The breakfast was meagre, but it was much needed, and as the sea had gone down during the night and the morning was beautiful, it was eaten not only in comfort, but with some degree of cheerfulness. While they were thus engaged, Goff looked up and exclaimed suddenly, “Hallo! look here, boys!”
Every one started up and gazed in the direction indicated, where they saw something black floating on the water. The captain, who had taken the precaution before leaving the ship to sling his telescope over his shoulder, applied it to his eye, and in a few seconds exclaimed, “It’s the jolly-boat capsized! Out with the oars, boys—be smart! There’s some of ’em clinging to the keel.”
It need scarcely be said that the men seized the oars and plied them with all their might. Under the influence of these and the sail together they soon drew near, and then it was distinctly seen that three men were clinging to the boat—it followed, of course, that all the rest must have been drowned. Silently and swiftly they pulled alongside, and in a few minutes had rescued Mr Cupples and the steward and one of the sailors, all of whom were so much exhausted that they could not speak for some time after being taken on board. When they could tell what had happened, their tale was brief and sad. They had kept in sight of the long-boat while light enabled them to do so. After that they had run before the gale, until a heavy sea capsized them, from which time they could remember nothing, except that they had managed to get on the bottom of the upturned boat, to which they had clung for many hours in a state of partial insensibility.
Chapter Six.
Describes a Boat Voyage, and Touches on Coral Islands.

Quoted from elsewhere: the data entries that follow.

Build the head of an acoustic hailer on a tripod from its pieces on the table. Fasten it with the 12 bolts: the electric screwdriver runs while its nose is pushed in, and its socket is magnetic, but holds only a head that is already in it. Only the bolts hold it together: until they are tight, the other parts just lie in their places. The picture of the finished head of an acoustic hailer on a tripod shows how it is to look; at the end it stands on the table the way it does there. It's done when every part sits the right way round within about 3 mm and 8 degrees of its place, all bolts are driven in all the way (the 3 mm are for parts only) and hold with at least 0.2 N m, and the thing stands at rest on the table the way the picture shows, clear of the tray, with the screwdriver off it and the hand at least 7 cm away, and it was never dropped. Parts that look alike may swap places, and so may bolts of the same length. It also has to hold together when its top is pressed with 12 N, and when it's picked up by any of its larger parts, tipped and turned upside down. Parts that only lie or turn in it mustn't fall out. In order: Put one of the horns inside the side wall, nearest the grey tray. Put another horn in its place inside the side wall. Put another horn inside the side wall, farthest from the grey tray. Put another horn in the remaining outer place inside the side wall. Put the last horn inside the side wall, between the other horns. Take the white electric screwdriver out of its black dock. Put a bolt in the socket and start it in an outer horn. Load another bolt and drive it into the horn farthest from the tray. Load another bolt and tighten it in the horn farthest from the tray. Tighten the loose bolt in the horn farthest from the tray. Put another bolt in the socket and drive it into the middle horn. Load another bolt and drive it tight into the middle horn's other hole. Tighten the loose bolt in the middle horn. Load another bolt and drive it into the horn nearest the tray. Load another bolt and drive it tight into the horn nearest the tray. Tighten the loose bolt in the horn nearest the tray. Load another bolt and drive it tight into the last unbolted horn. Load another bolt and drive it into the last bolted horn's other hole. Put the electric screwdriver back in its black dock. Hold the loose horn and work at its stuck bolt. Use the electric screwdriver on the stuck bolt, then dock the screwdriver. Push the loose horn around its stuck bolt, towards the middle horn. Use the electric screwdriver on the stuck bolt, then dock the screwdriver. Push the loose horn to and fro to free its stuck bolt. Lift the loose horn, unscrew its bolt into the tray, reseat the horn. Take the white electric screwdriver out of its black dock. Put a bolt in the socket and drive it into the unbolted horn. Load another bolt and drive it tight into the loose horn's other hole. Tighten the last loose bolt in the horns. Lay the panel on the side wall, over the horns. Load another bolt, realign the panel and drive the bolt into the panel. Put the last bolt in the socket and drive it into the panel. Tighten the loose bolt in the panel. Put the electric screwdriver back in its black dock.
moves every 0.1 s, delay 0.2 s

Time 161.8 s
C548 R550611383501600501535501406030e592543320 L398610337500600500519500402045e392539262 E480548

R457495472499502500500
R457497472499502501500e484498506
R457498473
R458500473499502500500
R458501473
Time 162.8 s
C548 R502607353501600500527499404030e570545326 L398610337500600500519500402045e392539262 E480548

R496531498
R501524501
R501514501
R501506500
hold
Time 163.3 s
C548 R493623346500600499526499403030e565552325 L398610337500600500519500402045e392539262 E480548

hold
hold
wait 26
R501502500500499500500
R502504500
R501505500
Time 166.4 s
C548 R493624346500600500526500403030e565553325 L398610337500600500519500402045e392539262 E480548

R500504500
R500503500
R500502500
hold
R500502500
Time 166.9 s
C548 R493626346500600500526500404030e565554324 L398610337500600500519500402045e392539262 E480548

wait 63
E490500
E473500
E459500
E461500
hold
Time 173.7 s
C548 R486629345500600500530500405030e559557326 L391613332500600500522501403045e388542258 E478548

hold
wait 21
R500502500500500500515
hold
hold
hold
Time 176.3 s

The gale moderated to a fresh breeze, and all that day the long-boat of the ill-fated Foam flew over the sea towards the west.
“You see,” said Captain Dall, in answer to a question put to him by Will Osten, “I don’t know exactly whereabouts we are, because there was a longish spell of dirty weather afore the Foam went down, and I hadn’t got a sight o’ the sun for more than a week; but it’s my belief that we are nearer to some of the coral islands than to the coast of South America, though how near I cannot tell. Five hundred miles, more or less, perhaps.”
“A mere trifle, sure!” said Larry, filling his pipe carefully—for his was the only pipe that had been rescued from the sinking ship, and the supply of tobacco was very small. Small as it was, however, the captain had taken the precaution to collect it all together, causing every man to empty his pockets of every inch that he possessed, and doled it out in small equal quantities. The pipe, however, could not be treated thus, so it had to be passed round—each man possessing it in turn for a stated number of minutes, when, if he had not consumed his portion, he was obliged to empty the pipe and give it up.